The auxin-inducible degron (AID) technology developed by the Kanemaki group is based on a plant-specific degradation pathway transplanted to non-plant cells. In human cells expressing a plant E3 ligase component, TIR1, a degron-fused endogenous protein is degraded within 15–45 min upon addition of the phytohormone auxin. 

We demonstrated previously the generation of human HCT116 mutants in which the C terminus of endogenous proteins was fused with the degron by CRISPR–Cas9-based knock-in (Natsume et al. Cell Reports, 2016). In this study, A SOKENDAI student, Aisha Yesbolatova, developed new plasmids for N-terminal tagging and described a detailed protocol for the generation of AID mutants of human HCT116 and DLD1 cells (Figure 1).

Figure1: (A) A new CRISPR/Cas9-based N-terminal tagging system. (B) C-terminal tagging.

Moreover, we report the use of a TIR1 inhibitor, auxinole, to suppress leaky degradation of degron-fused proteins (Figure 2). The addition of auxinole is also useful for rapid re-expression after depletion of degron-fused proteins.

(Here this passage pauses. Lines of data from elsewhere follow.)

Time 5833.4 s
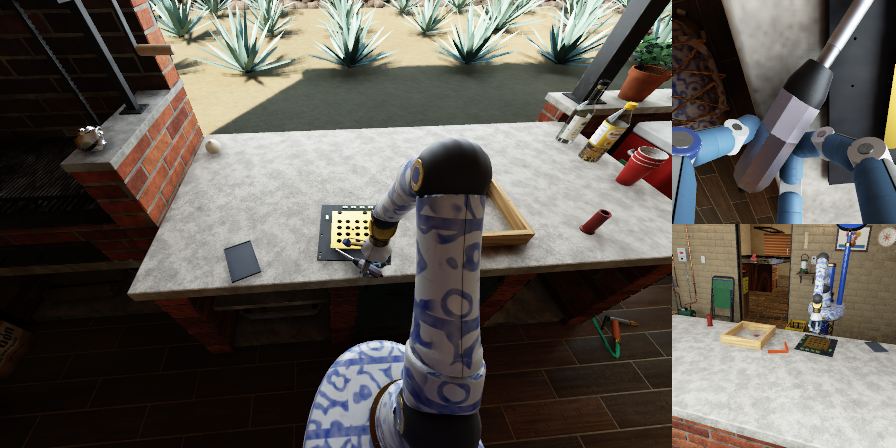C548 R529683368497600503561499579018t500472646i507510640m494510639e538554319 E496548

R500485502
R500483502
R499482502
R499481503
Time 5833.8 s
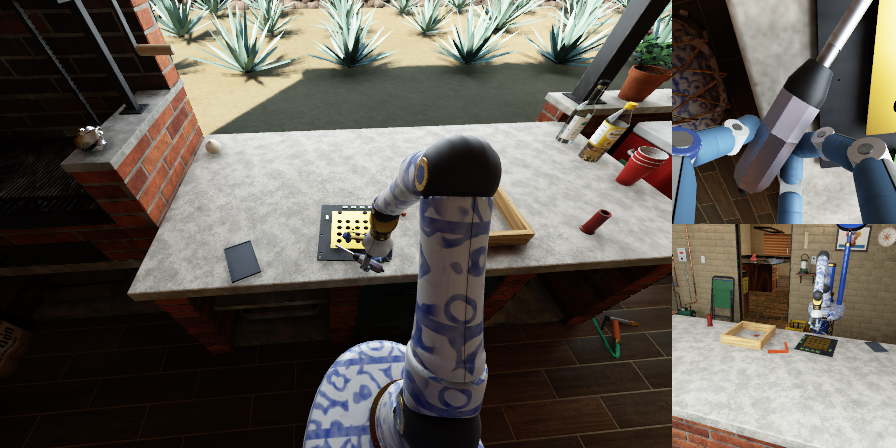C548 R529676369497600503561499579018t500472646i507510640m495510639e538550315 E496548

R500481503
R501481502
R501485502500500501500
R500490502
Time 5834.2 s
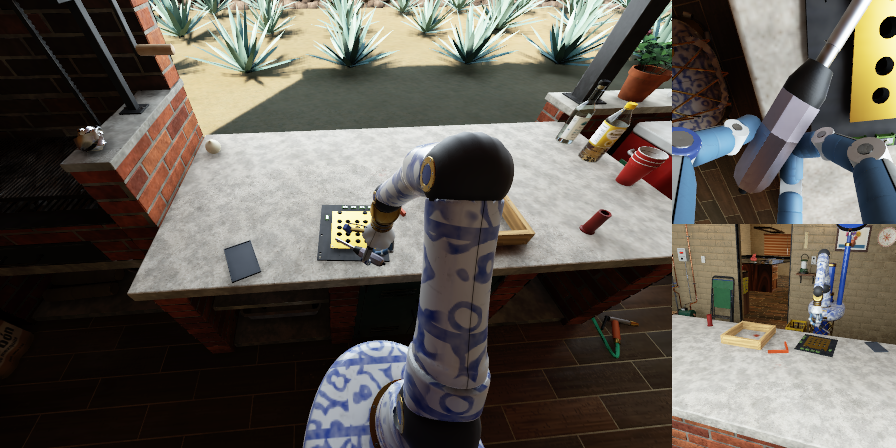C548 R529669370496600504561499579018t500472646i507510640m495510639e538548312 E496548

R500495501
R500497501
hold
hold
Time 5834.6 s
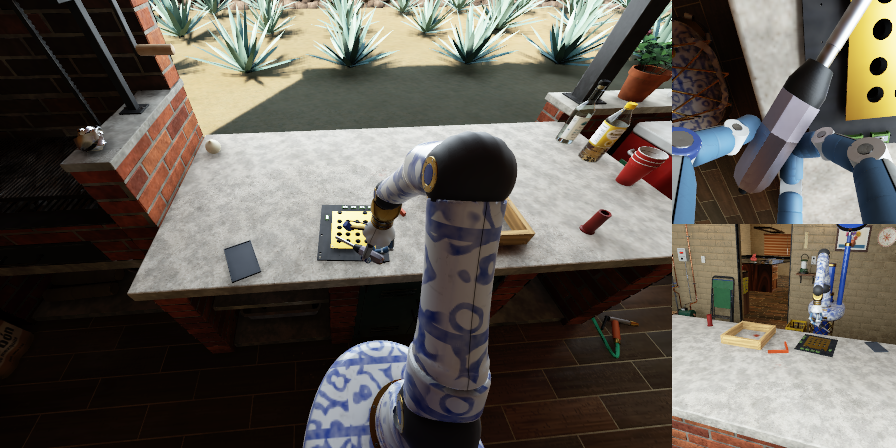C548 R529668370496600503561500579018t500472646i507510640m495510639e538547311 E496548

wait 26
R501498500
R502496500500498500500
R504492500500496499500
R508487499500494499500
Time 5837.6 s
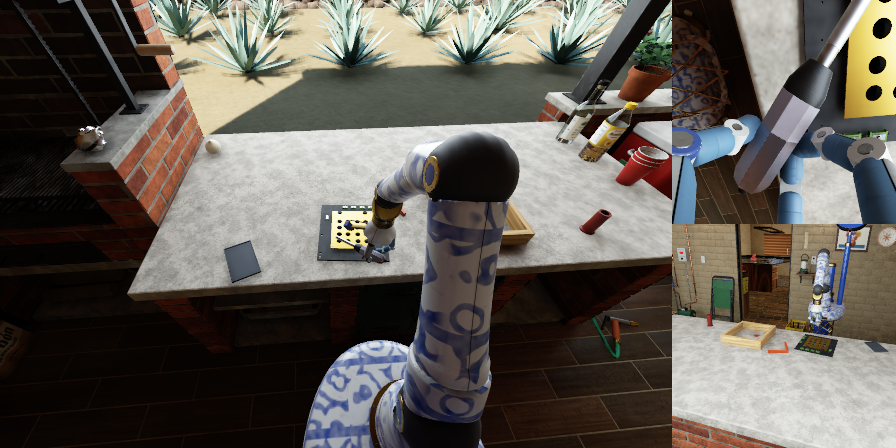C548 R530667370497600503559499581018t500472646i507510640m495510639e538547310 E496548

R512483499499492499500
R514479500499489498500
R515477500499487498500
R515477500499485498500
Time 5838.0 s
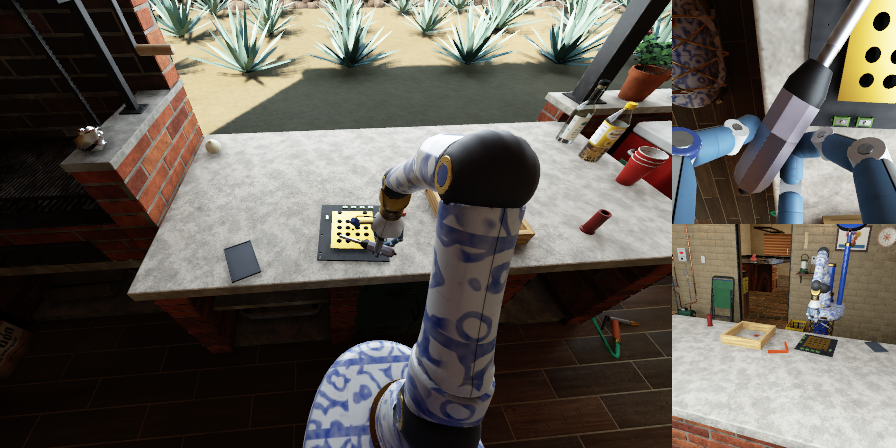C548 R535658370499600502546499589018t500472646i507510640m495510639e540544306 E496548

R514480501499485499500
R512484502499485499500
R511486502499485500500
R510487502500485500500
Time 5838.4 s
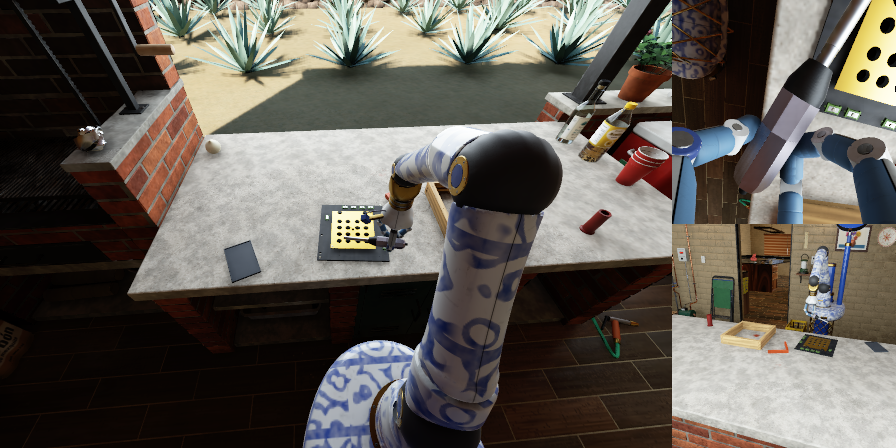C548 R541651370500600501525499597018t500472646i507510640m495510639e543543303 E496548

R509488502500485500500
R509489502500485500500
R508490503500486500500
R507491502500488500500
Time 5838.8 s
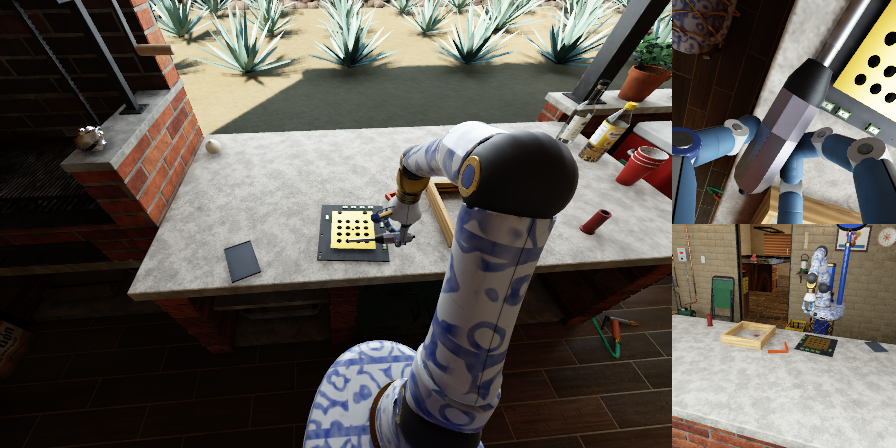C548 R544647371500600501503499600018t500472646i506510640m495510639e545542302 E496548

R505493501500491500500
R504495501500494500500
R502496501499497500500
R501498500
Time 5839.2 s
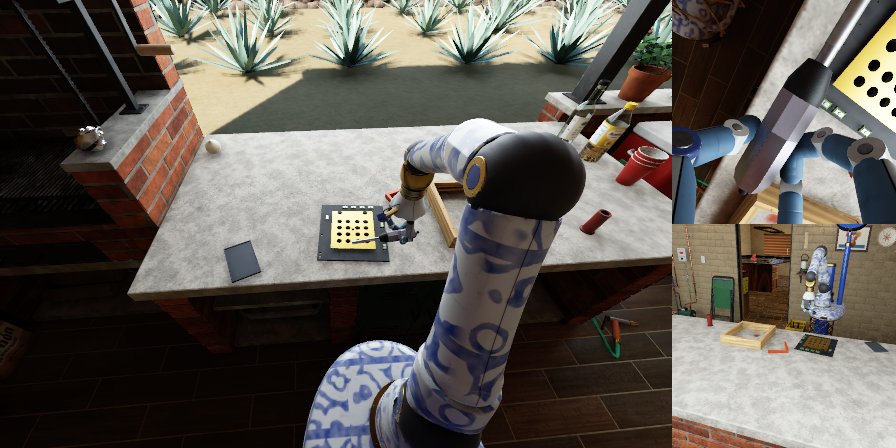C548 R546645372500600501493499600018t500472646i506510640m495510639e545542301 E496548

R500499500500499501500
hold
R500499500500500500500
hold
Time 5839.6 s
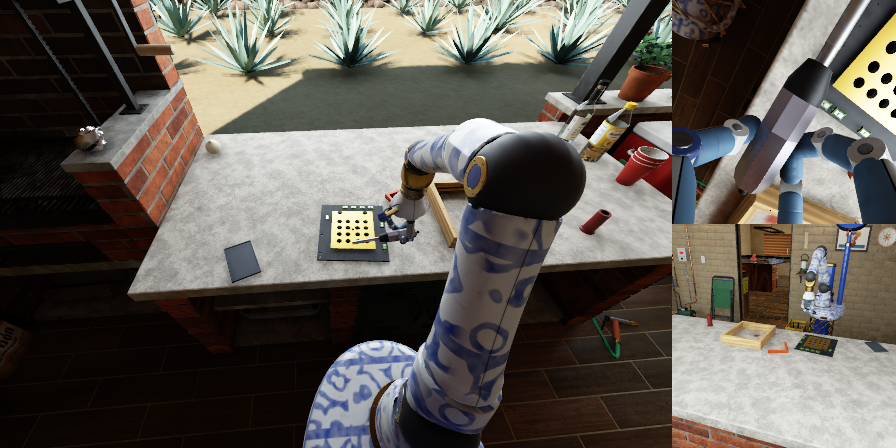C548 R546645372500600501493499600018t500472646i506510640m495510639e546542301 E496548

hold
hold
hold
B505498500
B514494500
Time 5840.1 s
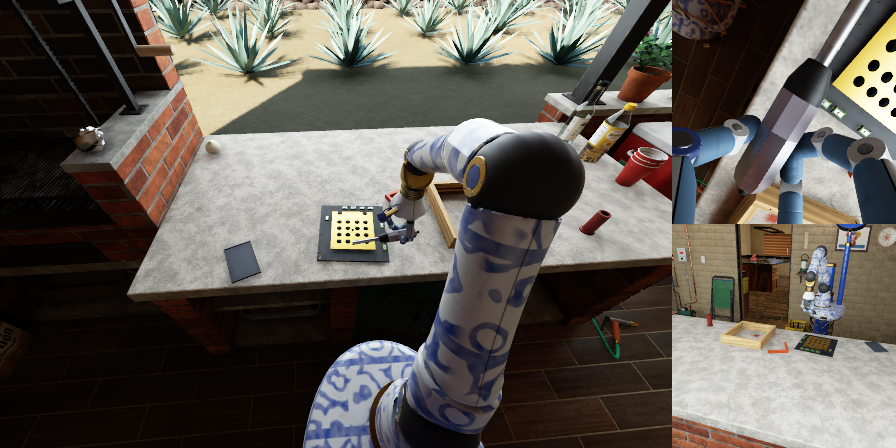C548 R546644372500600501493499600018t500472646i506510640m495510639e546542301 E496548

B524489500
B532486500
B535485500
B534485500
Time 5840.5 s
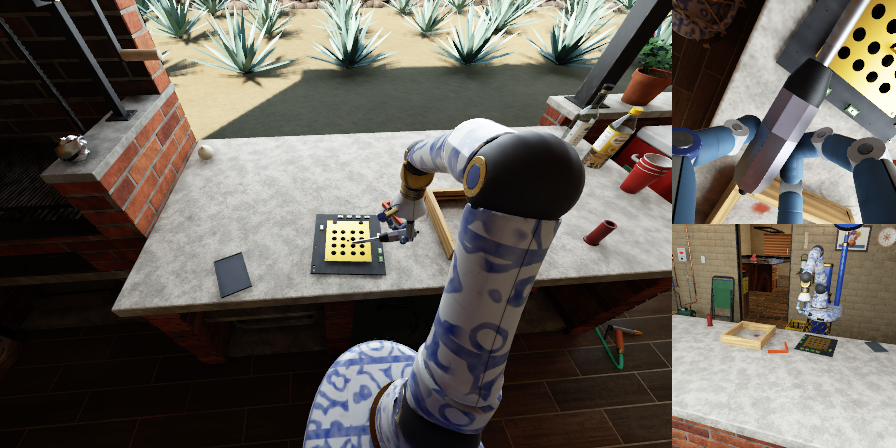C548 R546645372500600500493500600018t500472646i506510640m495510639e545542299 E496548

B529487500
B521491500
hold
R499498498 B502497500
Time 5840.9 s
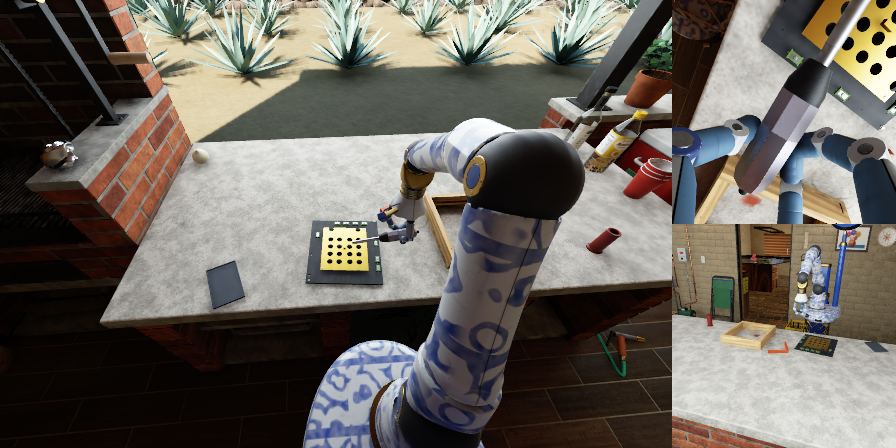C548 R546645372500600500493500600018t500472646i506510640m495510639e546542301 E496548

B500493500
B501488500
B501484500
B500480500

Figure2: (A) The structure of auxin and auxinole, and illustrations showing how these reagents work in the degradation pathway. (B) Suppression of leaky degradation in DHC1-tagged Tet-TIR1 cells. The cells were treated with only doxycycline to induce TIR1 expression or together with auxinole 48 h before microscopy.

We hope that these improvements enhance the utility of the AID technology for studying protein function in living human cells. All described plasmids are available from addgene and RIKEN-BRC.

This study was carried out as a collaboration with Prof. Ken-ichiro Hayashi of Okayama University of Science and was supported by JSPS KAKENHI (17K15068, 18H02170 and 18H04719), JST A-STEP (grant number AS2915150U), the Canon Foundation, the Asahi Glass Foundation, and the Takeda Science Foundation.